In fact, Gwendolyn Moore noted, the project kicked off a sort of musical exchange program. “Some of us ended up singing in the Living Christmas Tree production at First Baptist, and we had so much fun, we also got together to carol out at Good Samaritan Center.”
As Black History Month approaches, “we’ll bring back some of the old gospel that blacks used to sing years ago, and we’ll sing some of the more modern gospel, and just have fun,” said Gwendolyn Moore. “This concert will be a praise and worship type of thing.”
While most people readily listen to the rousing gospel music performed at black churches, it can seem a bit of a mystery to the uninitiated, Gwendolyn Moore acknowledged.
“The one thing about gospel music that is unfamiliar to a lot of people is that we don’t really have any printed music,” she said. “It’s more a matter of rehearsal; you’re not reading music. A lot of people who are used to that are kind of taken aback, but we have a way of teaching by ear.”
That’s just what Dathan Moore did Friday as he sang out tenor, alto and even soprano parts to the group, which then repeated the sections until a four-part harmony took hold. Compact disc recordings of the music also helped the group get a sense of how the piece would work.
“It’s not hard to sing this way,” Gwendolyn Moore said. “Gospel music is something you have to have a feeling for. It’s music that’s coming from the soul. It’s not based on whether you know an ‘a’ from an ‘e’ or a ‘b flat.’ Yes, we would like you to sing on key, but you don’t have to audition.

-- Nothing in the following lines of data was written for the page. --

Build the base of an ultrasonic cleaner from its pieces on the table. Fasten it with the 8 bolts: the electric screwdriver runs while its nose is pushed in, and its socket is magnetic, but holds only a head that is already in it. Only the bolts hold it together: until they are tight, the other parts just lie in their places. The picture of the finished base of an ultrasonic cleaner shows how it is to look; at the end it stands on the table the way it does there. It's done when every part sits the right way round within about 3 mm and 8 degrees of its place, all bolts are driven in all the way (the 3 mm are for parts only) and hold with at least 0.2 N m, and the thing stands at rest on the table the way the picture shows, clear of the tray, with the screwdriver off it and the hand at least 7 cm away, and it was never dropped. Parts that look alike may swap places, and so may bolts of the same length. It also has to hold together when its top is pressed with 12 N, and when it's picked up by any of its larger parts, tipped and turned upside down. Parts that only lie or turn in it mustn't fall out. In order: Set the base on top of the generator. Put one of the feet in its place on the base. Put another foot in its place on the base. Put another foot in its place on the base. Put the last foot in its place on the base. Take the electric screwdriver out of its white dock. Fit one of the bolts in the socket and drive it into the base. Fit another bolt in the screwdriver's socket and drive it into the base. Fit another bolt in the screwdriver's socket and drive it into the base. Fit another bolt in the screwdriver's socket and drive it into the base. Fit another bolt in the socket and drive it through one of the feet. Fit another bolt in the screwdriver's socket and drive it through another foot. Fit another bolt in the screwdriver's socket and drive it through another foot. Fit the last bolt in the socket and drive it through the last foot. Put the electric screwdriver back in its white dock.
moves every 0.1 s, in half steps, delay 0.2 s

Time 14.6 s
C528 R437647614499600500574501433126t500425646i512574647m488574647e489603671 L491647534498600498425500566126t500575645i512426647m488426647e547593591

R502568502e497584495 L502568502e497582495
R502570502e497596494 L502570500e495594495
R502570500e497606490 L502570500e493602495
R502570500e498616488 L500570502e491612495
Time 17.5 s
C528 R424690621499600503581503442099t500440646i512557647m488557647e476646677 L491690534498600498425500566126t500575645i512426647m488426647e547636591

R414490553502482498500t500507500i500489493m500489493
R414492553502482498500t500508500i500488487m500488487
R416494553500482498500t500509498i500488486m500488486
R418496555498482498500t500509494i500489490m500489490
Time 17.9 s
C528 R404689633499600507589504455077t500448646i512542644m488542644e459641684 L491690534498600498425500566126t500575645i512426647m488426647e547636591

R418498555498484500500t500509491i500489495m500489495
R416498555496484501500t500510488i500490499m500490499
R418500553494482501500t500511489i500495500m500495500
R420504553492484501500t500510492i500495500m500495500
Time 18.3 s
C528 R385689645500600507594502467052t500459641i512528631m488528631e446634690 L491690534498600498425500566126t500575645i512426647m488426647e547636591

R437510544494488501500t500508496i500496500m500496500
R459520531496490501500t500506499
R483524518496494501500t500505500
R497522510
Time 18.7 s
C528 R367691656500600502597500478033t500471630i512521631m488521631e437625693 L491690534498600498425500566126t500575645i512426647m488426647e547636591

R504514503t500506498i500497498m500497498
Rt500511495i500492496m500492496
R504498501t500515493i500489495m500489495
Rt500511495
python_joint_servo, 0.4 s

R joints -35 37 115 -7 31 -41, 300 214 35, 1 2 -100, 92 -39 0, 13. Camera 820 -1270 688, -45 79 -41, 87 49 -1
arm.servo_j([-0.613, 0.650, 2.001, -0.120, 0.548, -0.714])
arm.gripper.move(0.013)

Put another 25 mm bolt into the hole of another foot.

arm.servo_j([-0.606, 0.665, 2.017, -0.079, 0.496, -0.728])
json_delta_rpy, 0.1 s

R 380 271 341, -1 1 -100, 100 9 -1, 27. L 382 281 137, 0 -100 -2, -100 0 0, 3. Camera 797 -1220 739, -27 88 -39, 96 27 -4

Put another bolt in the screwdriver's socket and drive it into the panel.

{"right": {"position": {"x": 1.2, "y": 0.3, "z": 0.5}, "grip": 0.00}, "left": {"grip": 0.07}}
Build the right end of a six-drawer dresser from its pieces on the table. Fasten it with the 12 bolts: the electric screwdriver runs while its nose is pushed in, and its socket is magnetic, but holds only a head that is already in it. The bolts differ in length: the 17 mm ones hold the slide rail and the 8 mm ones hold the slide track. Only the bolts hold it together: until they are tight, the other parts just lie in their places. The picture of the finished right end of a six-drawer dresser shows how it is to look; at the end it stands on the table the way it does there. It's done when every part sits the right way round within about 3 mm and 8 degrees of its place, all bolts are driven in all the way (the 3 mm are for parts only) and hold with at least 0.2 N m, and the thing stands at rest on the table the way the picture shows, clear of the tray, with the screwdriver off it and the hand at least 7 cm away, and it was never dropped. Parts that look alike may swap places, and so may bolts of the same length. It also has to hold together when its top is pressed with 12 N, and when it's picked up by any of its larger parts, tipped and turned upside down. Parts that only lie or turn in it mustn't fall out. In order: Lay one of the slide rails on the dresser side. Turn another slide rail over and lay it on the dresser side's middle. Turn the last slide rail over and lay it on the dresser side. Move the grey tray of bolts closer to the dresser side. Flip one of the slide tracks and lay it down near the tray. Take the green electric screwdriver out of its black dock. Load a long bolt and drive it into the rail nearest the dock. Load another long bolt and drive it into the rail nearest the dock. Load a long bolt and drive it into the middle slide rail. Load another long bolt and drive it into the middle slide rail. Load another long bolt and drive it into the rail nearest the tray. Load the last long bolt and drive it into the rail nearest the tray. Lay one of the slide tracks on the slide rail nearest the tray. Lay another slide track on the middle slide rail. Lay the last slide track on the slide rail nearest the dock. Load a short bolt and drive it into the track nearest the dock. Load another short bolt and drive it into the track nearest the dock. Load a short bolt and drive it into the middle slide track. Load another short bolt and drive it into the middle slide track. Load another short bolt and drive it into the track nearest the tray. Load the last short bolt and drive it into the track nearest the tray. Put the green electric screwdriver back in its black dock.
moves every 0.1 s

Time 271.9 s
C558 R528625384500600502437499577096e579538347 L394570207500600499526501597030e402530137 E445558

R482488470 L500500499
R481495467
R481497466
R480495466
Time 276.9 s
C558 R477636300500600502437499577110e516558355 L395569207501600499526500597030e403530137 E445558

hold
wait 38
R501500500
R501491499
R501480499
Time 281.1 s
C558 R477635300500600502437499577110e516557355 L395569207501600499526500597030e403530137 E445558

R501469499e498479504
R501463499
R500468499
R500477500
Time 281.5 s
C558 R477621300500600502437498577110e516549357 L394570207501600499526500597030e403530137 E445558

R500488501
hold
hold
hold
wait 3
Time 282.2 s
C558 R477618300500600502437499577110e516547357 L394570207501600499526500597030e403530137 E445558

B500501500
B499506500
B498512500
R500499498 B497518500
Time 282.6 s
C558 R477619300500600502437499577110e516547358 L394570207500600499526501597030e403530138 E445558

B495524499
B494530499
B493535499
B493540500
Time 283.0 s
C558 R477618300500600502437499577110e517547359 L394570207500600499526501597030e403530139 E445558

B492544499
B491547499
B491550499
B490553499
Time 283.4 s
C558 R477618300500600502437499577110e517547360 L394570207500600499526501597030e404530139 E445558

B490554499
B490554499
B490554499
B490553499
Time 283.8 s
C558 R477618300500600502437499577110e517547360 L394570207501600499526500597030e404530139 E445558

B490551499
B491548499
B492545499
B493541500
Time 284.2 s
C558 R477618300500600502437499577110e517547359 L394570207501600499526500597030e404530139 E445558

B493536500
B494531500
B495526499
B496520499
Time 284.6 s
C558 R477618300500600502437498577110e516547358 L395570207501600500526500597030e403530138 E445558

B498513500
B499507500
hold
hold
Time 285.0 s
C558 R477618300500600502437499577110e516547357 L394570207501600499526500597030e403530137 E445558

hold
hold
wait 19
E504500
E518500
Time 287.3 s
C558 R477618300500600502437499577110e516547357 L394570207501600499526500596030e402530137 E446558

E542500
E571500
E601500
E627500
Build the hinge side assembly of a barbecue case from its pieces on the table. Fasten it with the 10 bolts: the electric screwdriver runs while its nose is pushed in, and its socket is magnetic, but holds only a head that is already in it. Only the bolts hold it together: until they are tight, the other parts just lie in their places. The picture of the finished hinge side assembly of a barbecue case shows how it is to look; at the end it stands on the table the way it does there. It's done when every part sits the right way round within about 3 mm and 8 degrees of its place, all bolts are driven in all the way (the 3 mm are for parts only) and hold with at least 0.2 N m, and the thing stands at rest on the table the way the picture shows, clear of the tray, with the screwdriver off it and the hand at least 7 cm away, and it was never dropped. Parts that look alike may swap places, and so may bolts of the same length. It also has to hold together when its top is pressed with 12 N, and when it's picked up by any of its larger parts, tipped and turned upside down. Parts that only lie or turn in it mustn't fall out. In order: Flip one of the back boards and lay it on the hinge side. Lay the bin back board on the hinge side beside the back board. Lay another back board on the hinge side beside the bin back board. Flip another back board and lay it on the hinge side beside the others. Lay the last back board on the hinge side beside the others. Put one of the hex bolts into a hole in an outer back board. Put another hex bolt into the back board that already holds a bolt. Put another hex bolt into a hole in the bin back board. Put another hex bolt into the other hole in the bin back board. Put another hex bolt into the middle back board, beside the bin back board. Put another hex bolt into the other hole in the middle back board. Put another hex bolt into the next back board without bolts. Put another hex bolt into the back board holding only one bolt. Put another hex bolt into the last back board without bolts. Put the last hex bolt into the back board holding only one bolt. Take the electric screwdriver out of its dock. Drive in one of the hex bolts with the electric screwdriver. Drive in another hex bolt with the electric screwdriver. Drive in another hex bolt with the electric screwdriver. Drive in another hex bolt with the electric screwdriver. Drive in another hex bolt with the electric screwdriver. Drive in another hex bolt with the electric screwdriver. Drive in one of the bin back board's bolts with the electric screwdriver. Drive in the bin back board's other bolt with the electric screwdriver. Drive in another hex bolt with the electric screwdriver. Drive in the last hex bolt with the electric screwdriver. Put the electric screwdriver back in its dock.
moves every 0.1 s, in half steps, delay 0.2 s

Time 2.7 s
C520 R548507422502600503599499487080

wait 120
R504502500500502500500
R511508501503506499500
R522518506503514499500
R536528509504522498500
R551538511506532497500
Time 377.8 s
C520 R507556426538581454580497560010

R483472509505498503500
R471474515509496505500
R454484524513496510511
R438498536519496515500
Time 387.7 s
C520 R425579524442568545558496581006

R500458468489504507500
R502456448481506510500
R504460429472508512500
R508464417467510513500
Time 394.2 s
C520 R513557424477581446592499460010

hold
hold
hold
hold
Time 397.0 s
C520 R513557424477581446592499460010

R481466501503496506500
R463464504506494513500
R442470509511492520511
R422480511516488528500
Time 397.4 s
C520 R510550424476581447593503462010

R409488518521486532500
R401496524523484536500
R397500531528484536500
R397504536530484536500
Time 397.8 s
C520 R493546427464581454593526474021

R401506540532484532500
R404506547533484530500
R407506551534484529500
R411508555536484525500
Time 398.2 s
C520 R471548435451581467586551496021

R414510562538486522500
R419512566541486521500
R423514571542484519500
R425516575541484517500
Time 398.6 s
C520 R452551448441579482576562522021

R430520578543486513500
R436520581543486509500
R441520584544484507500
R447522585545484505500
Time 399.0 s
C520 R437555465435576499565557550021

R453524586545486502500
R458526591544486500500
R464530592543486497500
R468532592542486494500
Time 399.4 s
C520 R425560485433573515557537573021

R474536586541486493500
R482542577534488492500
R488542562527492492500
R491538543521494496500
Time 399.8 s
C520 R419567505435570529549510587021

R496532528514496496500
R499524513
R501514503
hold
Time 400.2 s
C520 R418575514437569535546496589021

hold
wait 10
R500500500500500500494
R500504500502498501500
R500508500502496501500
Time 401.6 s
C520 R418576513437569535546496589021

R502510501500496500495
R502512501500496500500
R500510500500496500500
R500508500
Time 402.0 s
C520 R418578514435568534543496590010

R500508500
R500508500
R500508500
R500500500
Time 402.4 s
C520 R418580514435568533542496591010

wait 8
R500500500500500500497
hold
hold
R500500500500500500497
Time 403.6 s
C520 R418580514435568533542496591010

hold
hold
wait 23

If you have a desire to do this, then you come on out and you try it. It’s just a fun thing to share with other people who love this music.”
Group members appeared to concur with Gwendolyn Moore’s description, as they joked, swapped recipes and traded anecdotes about the work week. George and Ginny McNitt greeted fellow choir members with hugs as Tommy Johnson checked microphones and amplifiers in the church sanctuary. When Christine Hammond showed up to practice, a spirited discussion about the Black History Month t-shirt selling contest broke out until Hammond pointed out that she wasn’t going to conduct business of any kind in a church sanctuary. Laughter filled in the silence after an hour of singing.
“People should come on out and join us,” Dathan Moore said as the group headed out for the night. “We’d love to have you.”
Black History Community Choir rehearsals will be at 7 p.m. each Friday through January and February at Bibleway Church of God in Christ, 410 E. Eighth Street. For information about the group, contact Gwendolyn Moore after 5 p.m. at 626-7518.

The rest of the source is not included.